Remember that #TrumpRussia has many elements. One aspect is the multiple digital operations of marketing using voter data passively maintained or actively sought and misused, plus the hacking attack on the election system itself.
While this story is about revealing information and the ownership of private data, it really is more important for understanding what the IC probably already knows… that there is a connection between US voter data and Russian mischief. The GOP’s venality and lust for power drove the collusion. And the intermediaries will be in the barrel for how 45* “won”.
Facebook should be treated like a crime scene. The social media company likely has troves of data that could provide critical leads for the investigation into possible collusion between the Trump campaign and the Russian government.
The effort to investigate possible coordination between the Trump team and Russia has so far centered on the growing number of meetings and interactions between the campaign and Kremlin-linked figures.
[...]
More people worked in San Antonio on the Trump digital team than worked on the campaign at Trump Tower. Weeks before the election Bloomberg provided an inside account of Trump’s digital campaign, explaining that “Cambridge Analytica’s statistical models isolated likely supporters whom [Brad] Parscale [digital director of the Trump campaign] bombarded with ads on Facebook.”
[...]
Now we know, the Russians contributed to this effort through buying ads. If the Trump digital team – powered by Cambridge Analytica and other tech contractors – shared their data and content with Russian operatives, the Russians could have acted as a force multiplier for the Trump campaign.
In effect, the Trump campaign could have “painted the targets” in initial ad buys for the Russians to follow-on and carpet bomb with their own ads. To paraphrase Rubio: Imagine being able to call on the resources of a nation state to do targeted ad buys.
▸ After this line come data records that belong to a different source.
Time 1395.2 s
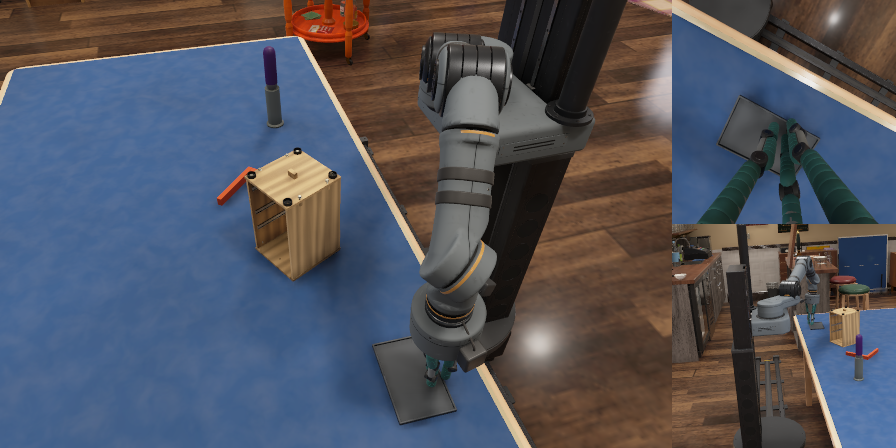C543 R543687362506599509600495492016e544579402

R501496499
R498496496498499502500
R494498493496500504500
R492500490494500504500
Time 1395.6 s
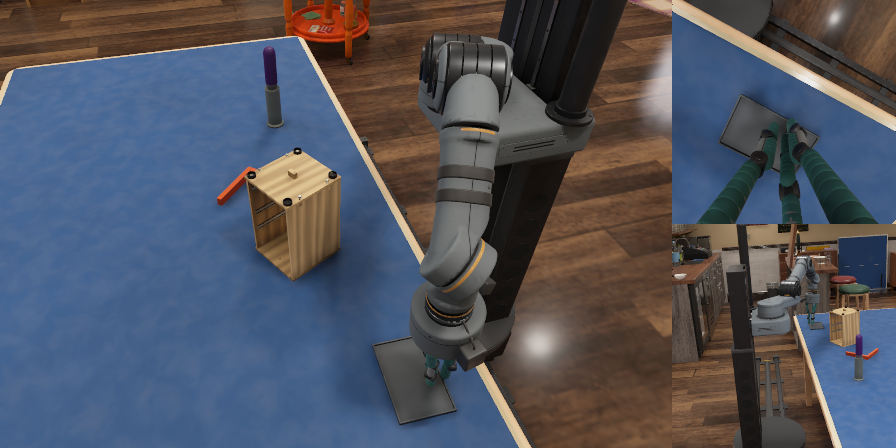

The New York Times is reporting that copies of the data harvested for Cambridge Analytica could still be found online; its reporting team had viewed some of the raw data.
The data was collected through an app called thisisyourdigitallife, built by academic Aleksandr Kogan, separately from his work at Cambridge University. Through his company Global Science Research (GSR), in collaboration with Cambridge Analytica, hundreds of thousands of users were paid to take a personality test and agreed to have their data collected for academic use.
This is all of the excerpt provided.